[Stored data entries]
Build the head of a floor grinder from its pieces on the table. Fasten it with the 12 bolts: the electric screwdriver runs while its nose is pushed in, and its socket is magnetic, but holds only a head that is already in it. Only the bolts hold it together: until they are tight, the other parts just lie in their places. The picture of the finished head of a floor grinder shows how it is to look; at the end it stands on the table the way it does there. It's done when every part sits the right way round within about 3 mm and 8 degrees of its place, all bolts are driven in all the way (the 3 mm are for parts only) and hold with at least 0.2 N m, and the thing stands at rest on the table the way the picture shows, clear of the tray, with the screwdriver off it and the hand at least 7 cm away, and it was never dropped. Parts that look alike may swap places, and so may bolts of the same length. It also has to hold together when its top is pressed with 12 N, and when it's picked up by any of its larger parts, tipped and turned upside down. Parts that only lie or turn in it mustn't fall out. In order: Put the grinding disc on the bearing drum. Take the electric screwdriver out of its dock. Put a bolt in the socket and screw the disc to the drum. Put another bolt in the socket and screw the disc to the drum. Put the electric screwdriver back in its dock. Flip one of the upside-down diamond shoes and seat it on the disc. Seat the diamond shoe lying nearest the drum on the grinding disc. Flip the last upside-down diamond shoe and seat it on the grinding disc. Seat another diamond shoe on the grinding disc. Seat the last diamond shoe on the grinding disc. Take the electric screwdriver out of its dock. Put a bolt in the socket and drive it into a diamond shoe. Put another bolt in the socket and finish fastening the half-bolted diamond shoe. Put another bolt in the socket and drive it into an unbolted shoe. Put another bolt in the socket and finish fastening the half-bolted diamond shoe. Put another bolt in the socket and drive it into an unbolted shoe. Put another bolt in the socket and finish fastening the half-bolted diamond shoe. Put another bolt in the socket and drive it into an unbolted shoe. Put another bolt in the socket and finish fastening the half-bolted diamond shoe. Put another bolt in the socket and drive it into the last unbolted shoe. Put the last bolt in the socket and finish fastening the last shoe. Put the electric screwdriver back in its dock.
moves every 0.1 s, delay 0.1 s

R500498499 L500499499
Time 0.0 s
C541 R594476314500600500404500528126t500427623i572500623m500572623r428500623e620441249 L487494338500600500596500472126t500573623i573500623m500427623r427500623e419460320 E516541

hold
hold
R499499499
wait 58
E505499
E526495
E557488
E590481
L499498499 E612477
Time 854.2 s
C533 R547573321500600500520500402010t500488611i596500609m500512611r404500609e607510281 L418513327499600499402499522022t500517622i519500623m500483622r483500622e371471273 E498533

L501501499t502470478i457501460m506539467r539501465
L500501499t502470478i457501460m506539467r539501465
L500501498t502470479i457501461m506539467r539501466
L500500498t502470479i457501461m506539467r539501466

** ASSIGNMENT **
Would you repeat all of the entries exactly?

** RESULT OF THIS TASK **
Build the head of a floor grinder from its pieces on the table. Fasten it with the 12 bolts: the electric screwdriver runs while its nose is pushed in, and its socket is magnetic, but holds only a head that is already in it. Only the bolts hold it together: until they are tight, the other parts just lie in their places. The picture of the finished head of a floor grinder shows how it is to look; at the end it stands on the table the way it does there. It's done when every part sits the right way round within about 3 mm and 8 degrees of its place, all bolts are driven in all the way (the 3 mm are for parts only) and hold with at least 0.2 N m, and the thing stands at rest on the table the way the picture shows, clear of the tray, with the screwdriver off it and the hand at least 7 cm away, and it was never dropped. Parts that look alike may swap places, and so may bolts of the same length. It also has to hold together when its top is pressed with 12 N, and when it's picked up by any of its larger parts, tipped and turned upside down. Parts that only lie or turn in it mustn't fall out. In order: Put the grinding disc on the bearing drum. Take the electric screwdriver out of its dock. Put a bolt in the socket and screw the disc to the drum. Put another bolt in the socket and screw the disc to the drum. Put the electric screwdriver back in its dock. Flip one of the upside-down diamond shoes and seat it on the disc. Seat the diamond shoe lying nearest the drum on the grinding disc. Flip the last upside-down diamond shoe and seat it on the grinding disc. Seat another diamond shoe on the grinding disc. Seat the last diamond shoe on the grinding disc. Take the electric screwdriver out of its dock. Put a bolt in the socket and drive it into a diamond shoe. Put another bolt in the socket and finish fastening the half-bolted diamond shoe. Put another bolt in the socket and drive it into an unbolted shoe. Put another bolt in the socket and finish fastening the half-bolted diamond shoe. Put another bolt in the socket and drive it into an unbolted shoe. Put another bolt in the socket and finish fastening the half-bolted diamond shoe. Put another bolt in the socket and drive it into an unbolted shoe. Put another bolt in the socket and finish fastening the half-bolted diamond shoe. Put another bolt in the socket and drive it into the last unbolted shoe. Put the last bolt in the socket and finish fastening the last shoe. Put the electric screwdriver back in its dock.
moves every 0.1 s, delay 0.1 s

R500498499 L500499499
Time 0.0 s
C541 R594476314500600500404500528126t500427623i572500623m500572623r428500623e620441249 L487494338500600500596500472126t500573623i573500623m500427623r427500623e419460320 E516541

hold
hold
R499499499
wait 58
E505499
E526495
E557488
E590481
L499498499 E612477
Time 854.2 s
C533 R547573321500600500520500402010t500488611i596500609m500512611r404500609e607510281 L418513327499600499402499522022t500517622i519500623m500483622r483500622e371471273 E498533

L501501499t502470478i457501460m506539467r539501465
L500501499t502470478i457501460m506539467r539501465
L500501498t502470479i457501461m506539467r539501466
L500500498t502470479i457501461m506539467r539501466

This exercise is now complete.